Les réactions marxistes au concept de «technoféodalisme» ont été particulièrement vives et hostiles. Au croisement d’enjeux économiques, théoriques et politiques, le débat s’est progressivement embourbé dans une – insoluble et particulièrement complexe – controverse historiographique pour savoir si le concept de féodalisme était adapté. En réalité, le débat est avant tout sémantique: la référence au féodalisme inquiète d’abord parce qu’elle fait disparaître la mention explicite du capitalisme. Parce qu’il insiste probablement un peu trop sur le caractère «régressif» de la tendance en cours, le concept de technoféodalisme risque peut-être de redorer le blason du capitalisme en lui réattribuant (implicitement) une dimension progressiste. L’inquiétude n’est donc pas complètement injustifiée, puisque le terme semble s’être fondu dans un populisme de gauche qui ne s’attaque plus à la domination du capital en général, mais seulement à quelques «seigneurs techno-féodaux» et autres ultra-riches – renouvelant ainsi, à l’ère du numérique, la focalisation sur les 1% au détriment d’une critique des rapports sociaux de production. Cette focalisation sémantique a toutefois noyé le fond du débat théorique – en particulier l’effacement de la séparation formelle entre l’économie et le politique – dans des procès d’intentions et joutes rhétoriques dispensables.

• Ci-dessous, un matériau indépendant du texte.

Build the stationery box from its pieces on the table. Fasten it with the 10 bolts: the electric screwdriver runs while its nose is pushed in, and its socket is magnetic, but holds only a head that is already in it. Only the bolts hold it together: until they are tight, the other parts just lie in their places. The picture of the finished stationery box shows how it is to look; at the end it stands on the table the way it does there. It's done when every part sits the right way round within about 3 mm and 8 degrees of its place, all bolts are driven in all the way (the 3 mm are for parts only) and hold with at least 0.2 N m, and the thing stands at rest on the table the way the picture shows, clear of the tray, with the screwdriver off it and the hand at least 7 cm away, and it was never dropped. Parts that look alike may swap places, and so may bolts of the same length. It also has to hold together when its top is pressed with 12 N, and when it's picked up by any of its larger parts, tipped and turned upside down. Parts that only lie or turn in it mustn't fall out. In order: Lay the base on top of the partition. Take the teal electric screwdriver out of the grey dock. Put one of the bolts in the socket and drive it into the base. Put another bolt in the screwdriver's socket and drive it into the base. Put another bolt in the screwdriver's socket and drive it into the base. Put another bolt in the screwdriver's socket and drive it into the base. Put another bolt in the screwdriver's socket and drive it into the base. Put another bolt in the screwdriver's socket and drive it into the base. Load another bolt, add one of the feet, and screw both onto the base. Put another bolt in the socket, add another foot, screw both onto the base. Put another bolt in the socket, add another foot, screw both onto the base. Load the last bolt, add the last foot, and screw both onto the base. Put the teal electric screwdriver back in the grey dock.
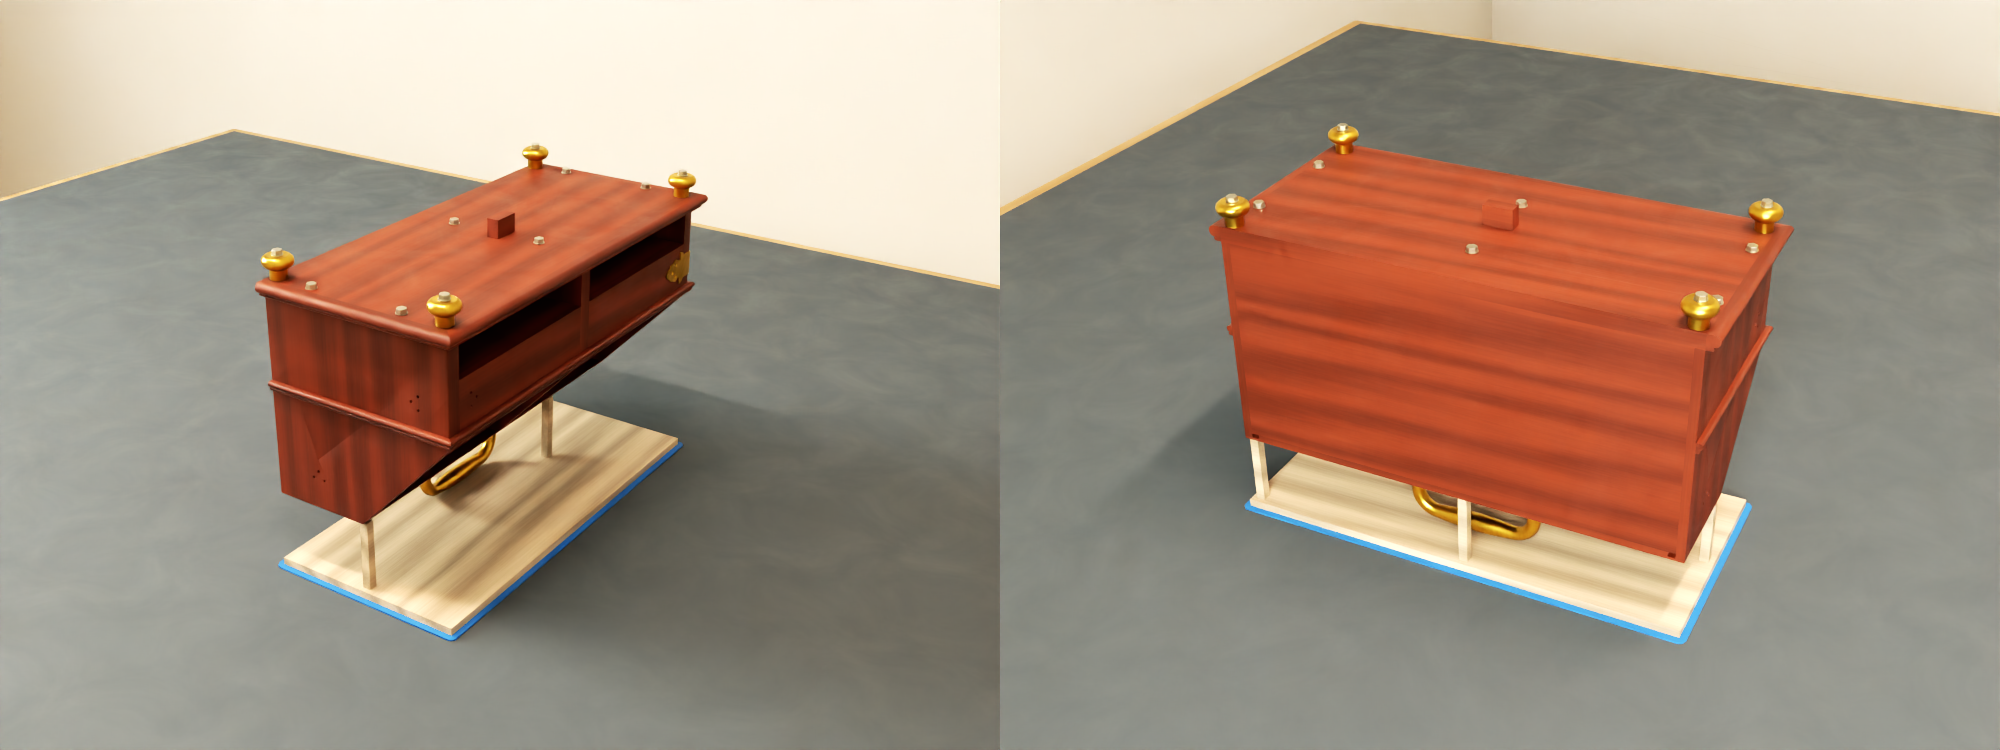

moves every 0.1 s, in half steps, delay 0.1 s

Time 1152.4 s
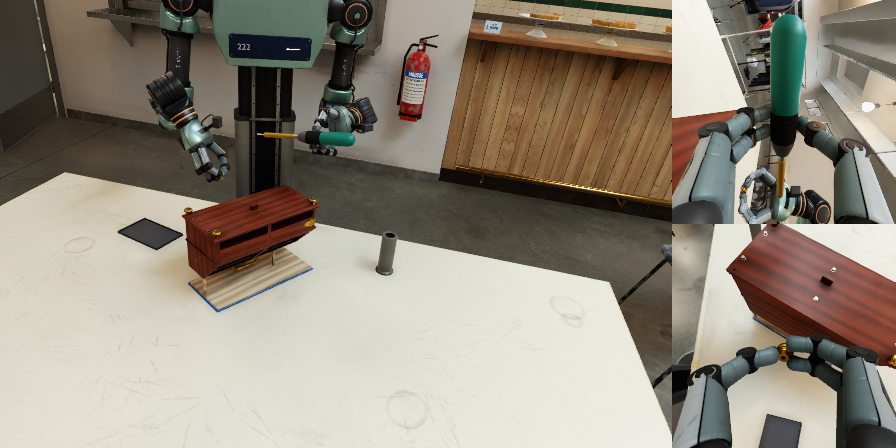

S’il semble désormais plutôt clair que le concept de technoféodalisme présente d’importantes limites, il ne faudrait pas que son rejet piétine sa fonction heuristique et masque les réalités essentielles qu’il a permis de décrire. Il ne suffit pas de rappeler, comme le font ses détracteur·ices, que l’économie sous dominance du secteur numérique reste capitaliste: il faut aussi montrer dans quelle nouvelle réalité celle-ci nous plonge, et quelles en sont les implications sur nos manières de lutter contre le capitalisme, quelle que soit sa forme.